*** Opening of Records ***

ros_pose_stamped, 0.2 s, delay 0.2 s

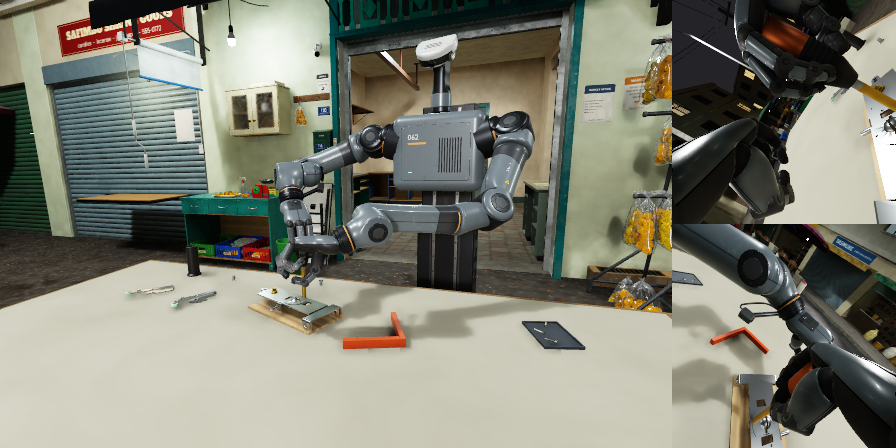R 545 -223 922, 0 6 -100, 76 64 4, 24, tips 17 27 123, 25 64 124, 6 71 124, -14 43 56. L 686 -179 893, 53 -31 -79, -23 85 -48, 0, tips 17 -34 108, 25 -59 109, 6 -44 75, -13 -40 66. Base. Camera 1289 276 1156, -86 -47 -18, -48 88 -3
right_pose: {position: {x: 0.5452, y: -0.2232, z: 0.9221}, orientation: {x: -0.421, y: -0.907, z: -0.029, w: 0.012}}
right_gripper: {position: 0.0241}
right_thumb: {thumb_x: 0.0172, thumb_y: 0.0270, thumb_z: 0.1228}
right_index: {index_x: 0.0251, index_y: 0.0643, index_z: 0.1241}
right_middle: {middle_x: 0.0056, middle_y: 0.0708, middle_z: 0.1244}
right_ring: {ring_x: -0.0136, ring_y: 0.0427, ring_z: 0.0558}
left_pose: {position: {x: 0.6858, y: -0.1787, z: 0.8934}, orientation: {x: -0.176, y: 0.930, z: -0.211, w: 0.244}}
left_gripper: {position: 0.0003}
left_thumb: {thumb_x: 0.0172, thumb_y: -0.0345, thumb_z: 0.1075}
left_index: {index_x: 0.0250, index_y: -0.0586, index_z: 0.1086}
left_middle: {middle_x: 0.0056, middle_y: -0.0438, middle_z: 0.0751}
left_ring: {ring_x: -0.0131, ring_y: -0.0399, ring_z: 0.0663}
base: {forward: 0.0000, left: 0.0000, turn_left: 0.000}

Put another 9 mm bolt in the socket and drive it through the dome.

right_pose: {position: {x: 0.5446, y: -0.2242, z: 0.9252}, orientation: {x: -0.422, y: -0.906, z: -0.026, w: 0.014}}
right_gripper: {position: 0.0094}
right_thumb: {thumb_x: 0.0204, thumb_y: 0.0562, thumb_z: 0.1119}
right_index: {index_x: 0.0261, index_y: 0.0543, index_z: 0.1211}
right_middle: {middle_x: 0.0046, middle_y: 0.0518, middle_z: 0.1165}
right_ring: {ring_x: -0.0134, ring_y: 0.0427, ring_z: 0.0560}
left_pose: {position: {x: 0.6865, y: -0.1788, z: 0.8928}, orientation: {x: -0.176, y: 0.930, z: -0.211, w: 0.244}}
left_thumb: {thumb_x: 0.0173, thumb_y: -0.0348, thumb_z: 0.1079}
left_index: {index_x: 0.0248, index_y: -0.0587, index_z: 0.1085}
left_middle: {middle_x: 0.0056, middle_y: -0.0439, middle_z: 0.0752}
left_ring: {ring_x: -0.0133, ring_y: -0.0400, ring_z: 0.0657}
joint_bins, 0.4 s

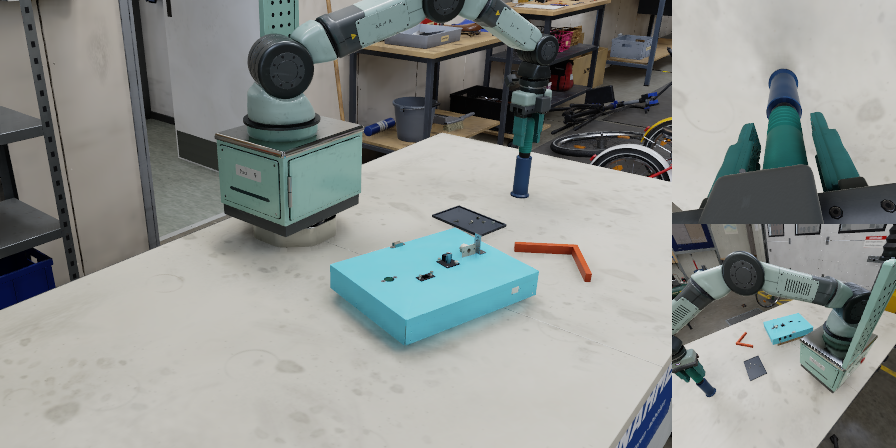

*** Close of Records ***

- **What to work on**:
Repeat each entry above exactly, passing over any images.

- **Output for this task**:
ros_pose_stamped, 0.2 s, delay 0.2 s

R 545 -223 922, 0 6 -100, 76 64 4, 24, tips 17 27 123, 25 64 124, 6 71 124, -14 43 56. L 686 -179 893, 53 -31 -79, -23 85 -48, 0, tips 17 -34 108, 25 -59 109, 6 -44 75, -13 -40 66. Base. Camera 1289 276 1156, -86 -47 -18, -48 88 -3
right_pose: {position: {x: 0.5452, y: -0.2232, z: 0.9221}, orientation: {x: -0.421, y: -0.907, z: -0.029, w: 0.012}}
right_gripper: {position: 0.0241}
right_thumb: {thumb_x: 0.0172, thumb_y: 0.0270, thumb_z: 0.1228}
right_index: {index_x: 0.0251, index_y: 0.0643, index_z: 0.1241}
right_middle: {middle_x: 0.0056, middle_y: 0.0708, middle_z: 0.1244}
right_ring: {ring_x: -0.0136, ring_y: 0.0427, ring_z: 0.0558}
left_pose: {position: {x: 0.6858, y: -0.1787, z: 0.8934}, orientation: {x: -0.176, y: 0.930, z: -0.211, w: 0.244}}
left_gripper: {position: 0.0003}
left_thumb: {thumb_x: 0.0172, thumb_y: -0.0345, thumb_z: 0.1075}
left_index: {index_x: 0.0250, index_y: -0.0586, index_z: 0.1086}
left_middle: {middle_x: 0.0056, middle_y: -0.0438, middle_z: 0.0751}
left_ring: {ring_x: -0.0131, ring_y: -0.0399, ring_z: 0.0663}
base: {forward: 0.0000, left: 0.0000, turn_left: 0.000}

Put another 9 mm bolt in the socket and drive it through the dome.

right_pose: {position: {x: 0.5446, y: -0.2242, z: 0.9252}, orientation: {x: -0.422, y: -0.906, z: -0.026, w: 0.014}}
right_gripper: {position: 0.0094}
right_thumb: {thumb_x: 0.0204, thumb_y: 0.0562, thumb_z: 0.1119}
right_index: {index_x: 0.0261, index_y: 0.0543, index_z: 0.1211}
right_middle: {middle_x: 0.0046, middle_y: 0.0518, middle_z: 0.1165}
right_ring: {ring_x: -0.0134, ring_y: 0.0427, ring_z: 0.0560}
left_pose: {position: {x: 0.6865, y: -0.1788, z: 0.8928}, orientation: {x: -0.176, y: 0.930, z: -0.211, w: 0.244}}
left_thumb: {thumb_x: 0.0173, thumb_y: -0.0348, thumb_z: 0.1079}
left_index: {index_x: 0.0248, index_y: -0.0587, index_z: 0.1085}
left_middle: {middle_x: 0.0056, middle_y: -0.0439, middle_z: 0.0752}
left_ring: {ring_x: -0.0133, ring_y: -0.0400, ring_z: 0.0657}
joint_bins, 0.4 s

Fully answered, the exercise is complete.